To help you start out, we have worked out a Budget Template in the Budget Toolkit that you can use, with the help of a fixed example. The first is to list out all your departmental expenses – salaries, utility bills, purchases, maintenance costs, travel, recruitment, training etc. You will also need to compare with departments with whom you may overlap, e.g. training may overlap with HR.
That done, you need to take into account rises in costs – increases in salaries due to promotions, recruitment or increments; increases in software and hardware prices or utility bills due to inflation etc.; cost of obtaining services (e.g. travel agent bills etc).
Once you have drawn up the overall budgets, get down to details. This post will discuss amortization, hardware capitalization and investment analysis.

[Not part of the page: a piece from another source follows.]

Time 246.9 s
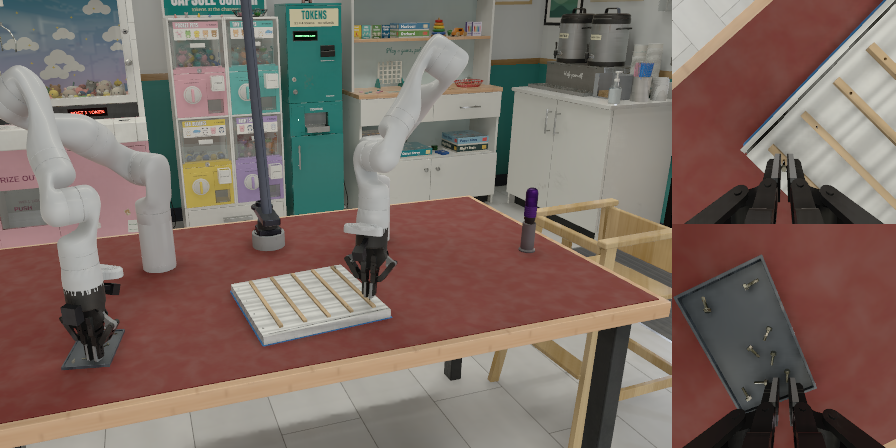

Amortization: This template will help you plan out payments. Originally used in banking (for payment of loans), it helps you calculate EMIs where you have to account for principal and interest. You can use this template to calculate payments when you have purchased (or plan to purchase) something on an installment basis.

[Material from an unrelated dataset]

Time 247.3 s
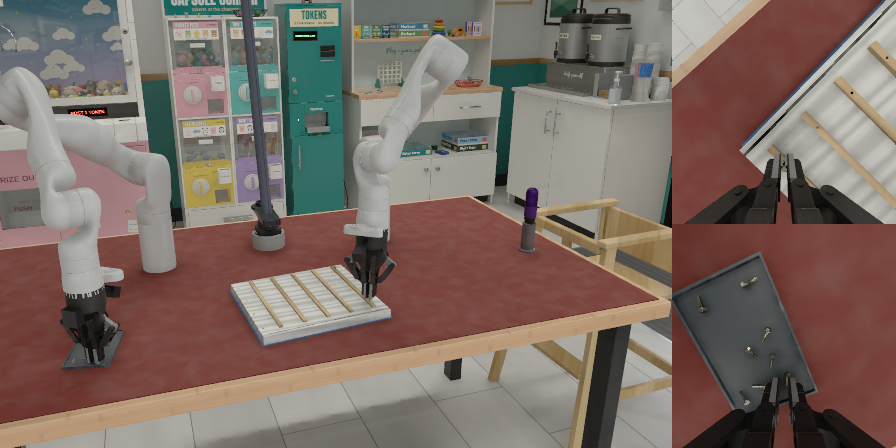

Hardware Capitalization: This template deals with hardware-related expenses. Once you have bought something tangible, its resale value keeps decreasing (depreciation). You have to figure that into the budget, as well the revenue you expect the asset to contribute to, and the maintenance cost associated with it. e.g. if you are a manufacturing company, the revenue generated by industrial equipment (say a lathe) may be easily calculated, whereas that for office equipment (say a laptop) may not. The template gives you a filled example of how you may go about calculating these expenses.

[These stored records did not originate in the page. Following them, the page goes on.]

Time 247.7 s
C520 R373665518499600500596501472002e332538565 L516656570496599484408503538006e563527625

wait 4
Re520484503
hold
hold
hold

Investment Analysis: every expense you make, you will have to justify it on the basis of potential revenue. This is especially true for any new project you plan to undertake, given how conservative finance departments tend to be. One way of doing this is Net Present Value (NPV), which converts future expected revenues into current rates, accounting for inflation. Another is the Internal rate of Return (IRR), which determines at what rate of return every year you will recoup the investment. It must be above a minimum Hurdle Rate for the project to be considered viable.
We have prepared a template with examples on how you can prepare an investment analysis. Remember, a good budget is one which can convince skeptical decision makers that your venture is profitable in a given span of time.